MOST HELPFUL POSTS
Jennythepooh3 - posted on 01/04/2016
I need a place to vent. Before I start I love my family and don't want to divorce my husband. We actually have a wonderful relationship until it comes to my 23 year old son who still lives at home. My son is the youngest of three and when he came into our lives my husband always had this protection over him. Whenever he did anything wrong and I would punish him he had a way of getting my husband to believe it's our fault and he's innocent. We would get in plenty of arguments about him and it seems I could never win. As he has grown he has become more entitled and down right disrespectful. At one point in our lives, my husband lost his job and we really struggled my son was working and began to help out I was amazed but now he says when he needs us we're not there to help him. My husband sold his truck to help my son get the truck he wanted (used not brand new) showed him how to keep maintaining it. He let it run out of oil and burned up the engine. It stayed parked at his friends only for him to refuse to pay to have it towed home. He expected us to and we were struggling to make ends meet. So the police towed it and he wanted us to pay to get his truck out and we couldn't so he lost the truck. He lives here rent free, is engaged, refuses to help pay for anything, expects us to buy food for him to eat only then constantly makes my husband feel bad if we don't have dinner for him to eat (apart from the food we buy him) now he wants us to get him internet so he can go to college and pay for it expects us to get good internet telling us so you guys are gonna get cheap internet and it's not gonna work and I'm going to fail. When we tell him we are doing the best we can he says I always hear those one liner excuses from you guys. "I'm doing the best I can" " we have bills to pay" " we can't afford it right now" I want to seriously discipline my kid and force him out but i can't win with two against one. It drives me crazy and I just get my husband to see anything. He turns it back to me somehow instead of getting this kid to grow up. I'm just hoping my son hurries up and gets married. I know his fiance won't live here so my hope is he moves in with her and their family. I feel like I can't do anymore than I am and I want peace not all this stress. When it's just my husband and I here, it's so peaceful!! If you pray, pray for me and this situation. Thanks for listening.

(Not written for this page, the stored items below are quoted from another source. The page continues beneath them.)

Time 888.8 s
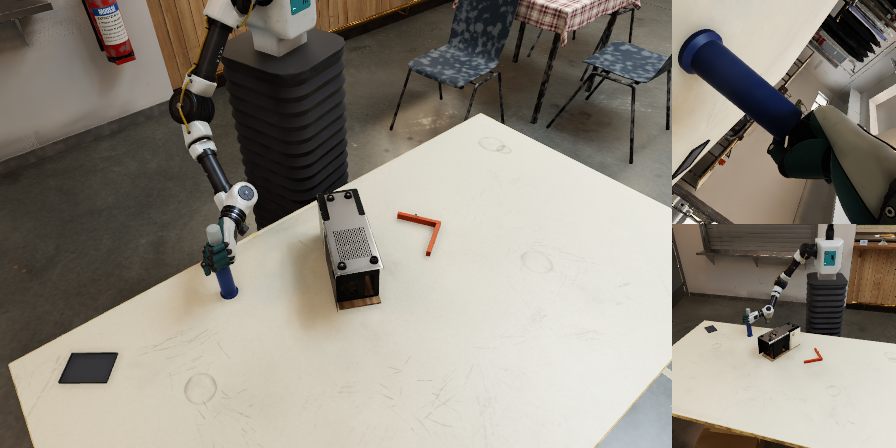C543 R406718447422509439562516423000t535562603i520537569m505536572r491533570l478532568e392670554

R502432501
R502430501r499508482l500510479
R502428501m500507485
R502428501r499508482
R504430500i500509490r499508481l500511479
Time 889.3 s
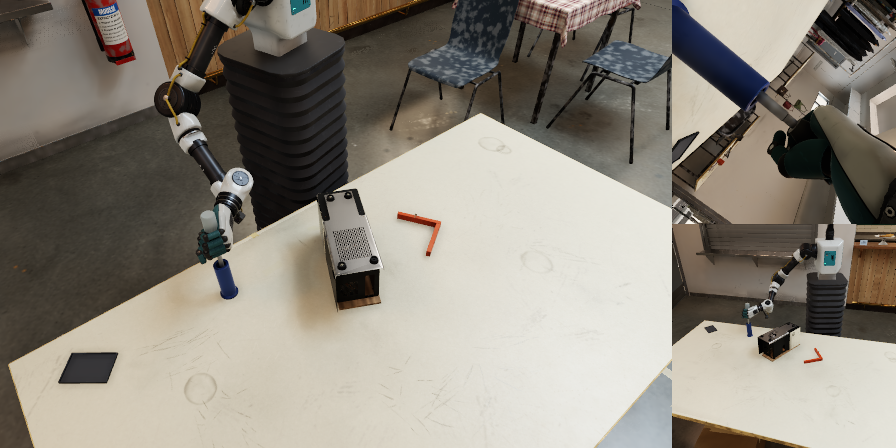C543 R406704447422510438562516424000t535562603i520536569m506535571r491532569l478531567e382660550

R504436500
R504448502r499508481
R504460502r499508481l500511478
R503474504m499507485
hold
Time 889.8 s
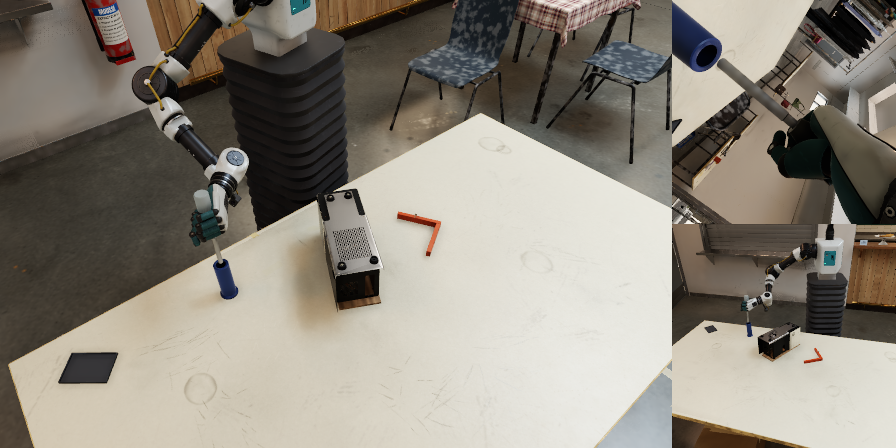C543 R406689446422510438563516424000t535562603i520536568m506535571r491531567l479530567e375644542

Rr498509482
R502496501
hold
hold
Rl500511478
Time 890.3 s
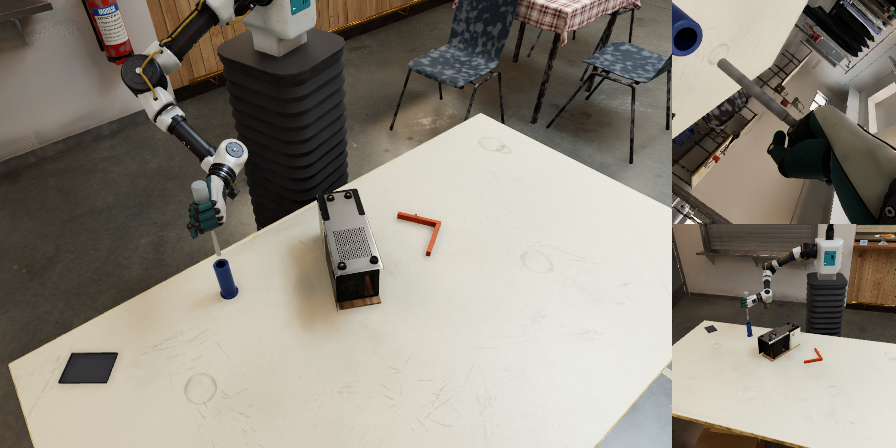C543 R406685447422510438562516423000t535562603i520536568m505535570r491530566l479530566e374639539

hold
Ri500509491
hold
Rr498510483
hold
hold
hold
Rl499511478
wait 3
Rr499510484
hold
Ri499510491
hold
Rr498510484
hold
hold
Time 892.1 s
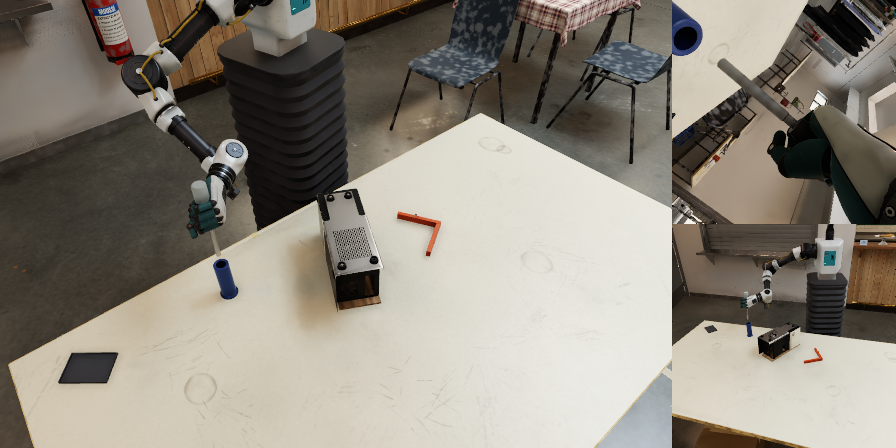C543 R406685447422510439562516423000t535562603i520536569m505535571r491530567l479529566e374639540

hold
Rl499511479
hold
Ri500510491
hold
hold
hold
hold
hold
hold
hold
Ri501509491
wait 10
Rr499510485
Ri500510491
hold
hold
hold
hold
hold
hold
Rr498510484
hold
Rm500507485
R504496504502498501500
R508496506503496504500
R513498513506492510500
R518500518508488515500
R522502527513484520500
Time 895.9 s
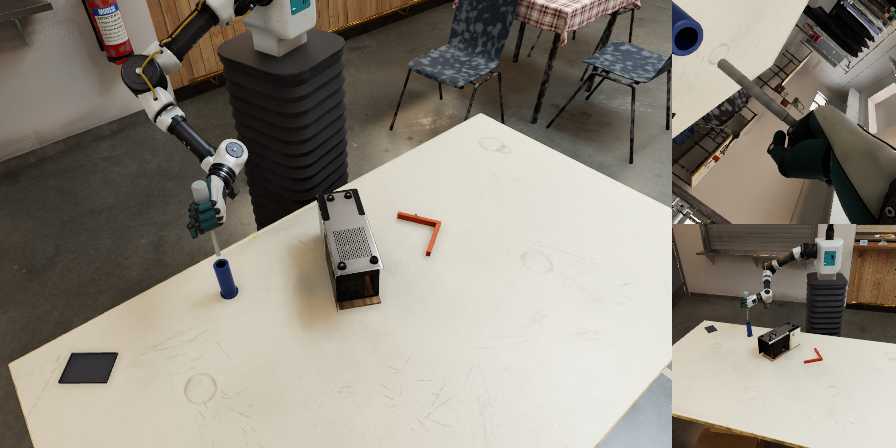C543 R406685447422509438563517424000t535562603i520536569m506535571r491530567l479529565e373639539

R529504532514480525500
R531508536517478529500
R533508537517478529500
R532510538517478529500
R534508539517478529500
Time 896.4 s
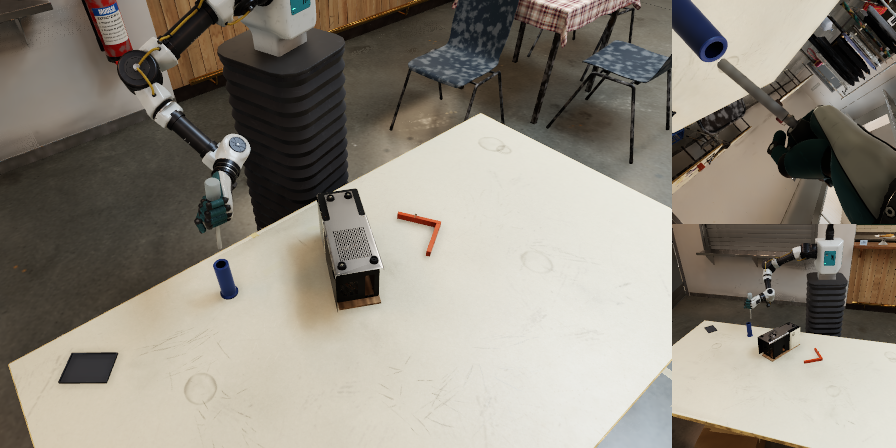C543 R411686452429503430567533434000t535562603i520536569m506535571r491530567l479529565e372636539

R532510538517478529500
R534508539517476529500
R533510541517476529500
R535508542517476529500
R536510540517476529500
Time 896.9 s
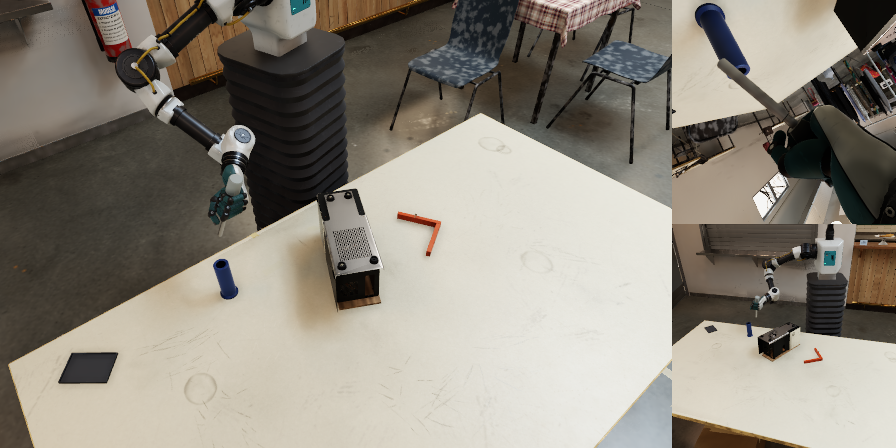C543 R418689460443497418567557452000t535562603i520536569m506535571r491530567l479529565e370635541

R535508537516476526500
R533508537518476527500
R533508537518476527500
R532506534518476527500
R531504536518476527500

Mary - posted on 10/19/2015
.Sometimes fresh fruit can taste tart. At 2yrs old you can start introducing honey. My 3yr. old will only eat berries chopped up and drizzled with honey. I would also encourage you to let your little one play with various fruits without the pressure of actually eating them. Toddlers naturally put everything in their mouths, so even though it might be a bit messy, they will eventually "taste" whatever they're holding. Let us know what works, and good luck.
â« Shawnn âªâ«â« - posted on 01/16/2016
To Sonal: Keep slowly introducing fruits. One at a time, in fun ways that she can play with.
To Jennifer Garcia: You may want to start a separate post. People won't see yours as a question on here, and you may not get feedback. I will say this: Your kid is older than BOTH of mine, and my 21 YO has been on his own since he was 19. My 18 YO has signed a lease that will be in effect in June, so he'll be out after graduation. Time to put that boy on his feet and tell him to hit the road. At this point, because your husband is continuing to enable the boy, it IS quite a lot of his fault that the kid acts the way he does. He's an entitled brat, IMO, that needs to realize that your time for 'taking care' of him ended when he hit 18.
However, that's all I'm going to say, because this is Sonal's thread about feeding questions. To start a new thread, go to the home page, and click on the "start a conversation" link
Megan - posted on 10/14/2016
I wasn't sure where I could reach someone that has a similar situation but I have 4 and half months twins (one boy one girl) the boy eats just fine and is introducing other baby foods ex.( Foods on the supported sitter section) and he eats with no problem. My daughter is worrying me she hardly eats 4 oz on a good day and absolutely won't eat off a spoon I'm worried she isn't getting enough to eat any ideas???
Sarah - posted on 03/13/2016
It says right on the website that Herbalife shakes are for kids aged 4 and up. They make a multivitamin for baby 6months and older.
So I would strongly suggest you not give such a shake to a two year old. Also, you don't want to create a habit of replacing meals with shakes.